His honors at Emory University include recognition for internationalizing the curriculum. He is the recipient of the Emory Williams Teaching Award for undergraduate teaching, along with five other teaching awards. In addition to enhancing Israeli and Middle Eastern studies at Emory, as ISMI Director, he is engaged in pre-collegiate teacher training, curriculum construction, and long-distant learning on topics relating to Israel and the Middle East.

Dr. Stein received his undergraduate BA degree from Franklin and Marshall College and two Masters and his doctoral degree from The University of Michigan. He studied for two years at the Hebrew University of Jerusalem.

Professor Sarah Stroumsa
Professor Sarah Stroumsa, the Alice and Jack Ormut Professor of Arabic Studies at The Hebrew University of Jerusalem, was appointed Rector of The Hebrew University in 2008, and previously served as Vice-Rector from 2003-2006. 

A graduate (cum laude) of The Hebrew University, Professor Stroumsa majored in Arabic Language and Literature and Middle Eastern Studies. She received her Ph.D with distinction from The Hebrew University in 1984. A Professor in the Department of Arabic Language and Literature and the Department of Jewish Thought, Professor Stroumsa has also held visiting faculty positions at prestigious universities, including in Montreal, Madrid, Paris, Philadelphia and at Harvard.
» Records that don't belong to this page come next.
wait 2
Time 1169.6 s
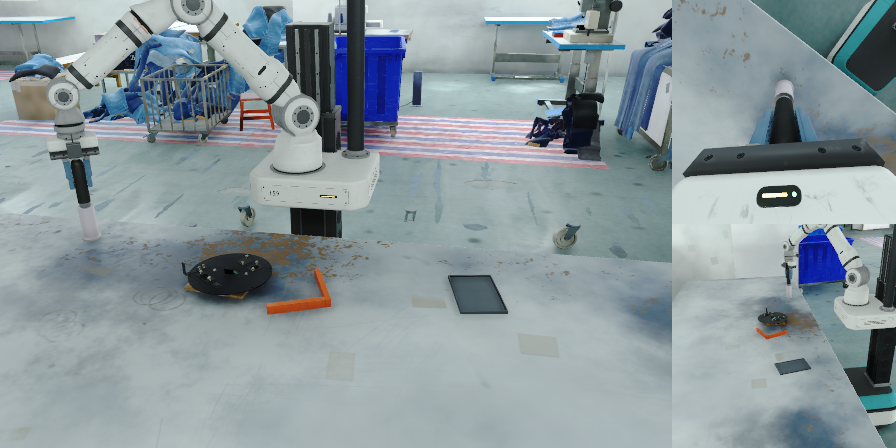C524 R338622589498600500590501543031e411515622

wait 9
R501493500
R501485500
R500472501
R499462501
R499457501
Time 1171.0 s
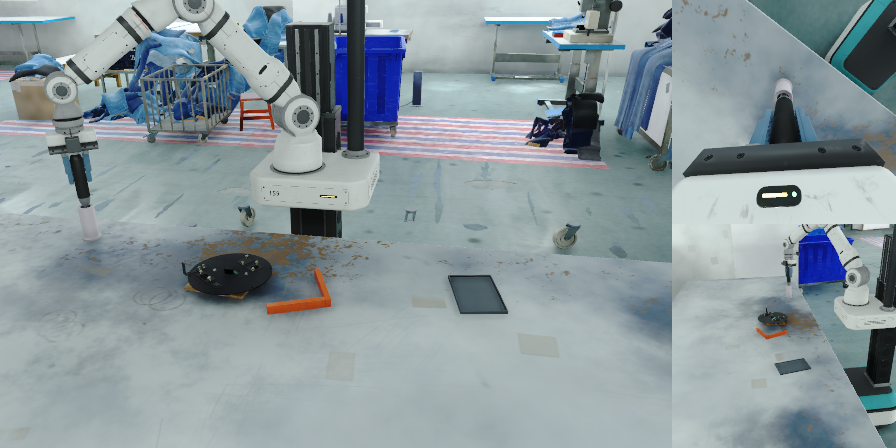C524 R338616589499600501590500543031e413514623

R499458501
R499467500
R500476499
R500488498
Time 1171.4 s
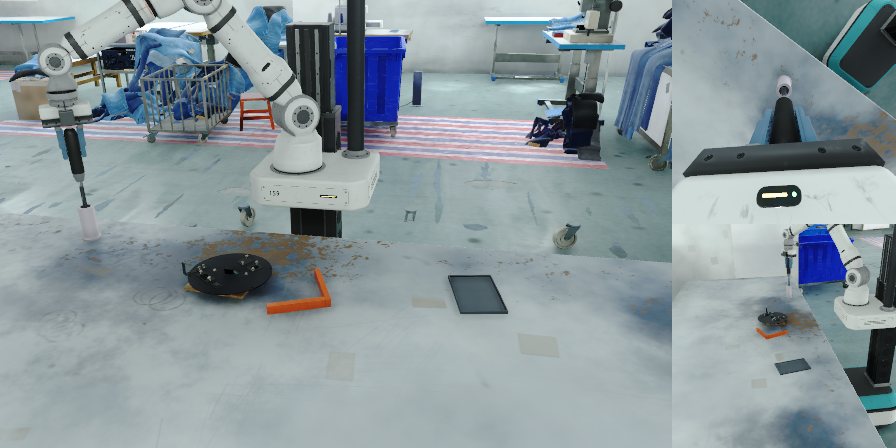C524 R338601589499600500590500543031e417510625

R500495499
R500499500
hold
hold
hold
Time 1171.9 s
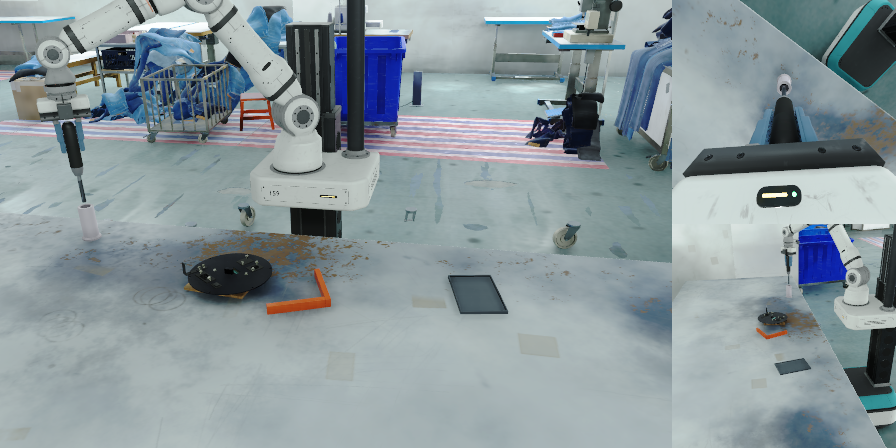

Professor Stroumsa’s area of academic concentration includes the history of philosophical and theological thought in Arabic in the early Islamic Middle Ages, Medieval Judaeo-Arabic literature, and Muslims and Jews in Islamic Spain.  She has authored many articles and books. Her most recent publication, Maimonides in his World: Portrait of a Mediterranean Thinker, was published by Princeton University Press.

Professor Rony Wallach
Professor Rony Wallach is a member of the Department of Soil and Water Sciences at The Robert H. Smith Faculty of Agriculture, Food and Environment at The Hebrew University of Jerusalem. He received his B.Sc, MSc. and D.Sc. in Agricultural Engineering from Technion - Israel Institute of Technology. His research focuses on both basic and applied aspects of soil physics and irrigation. A partial list of Wallach’s research topics includes hydraulic parameters for the optimization of irrigation and fertigation in field soils and containered media (greenhouses); the development of water repellent soils owing to irrigation with effluents and to different crops; development of non-invasive methods for determining plants’ momentary transpiration rate and its use for high throughput screening of plants with high resistance to heat, drought and salinity stresses; development of new criteria for efficient water use under shortage by of deficit irrigation. Professor Wallach is currently a visiting professor at The University of Texas at Austin.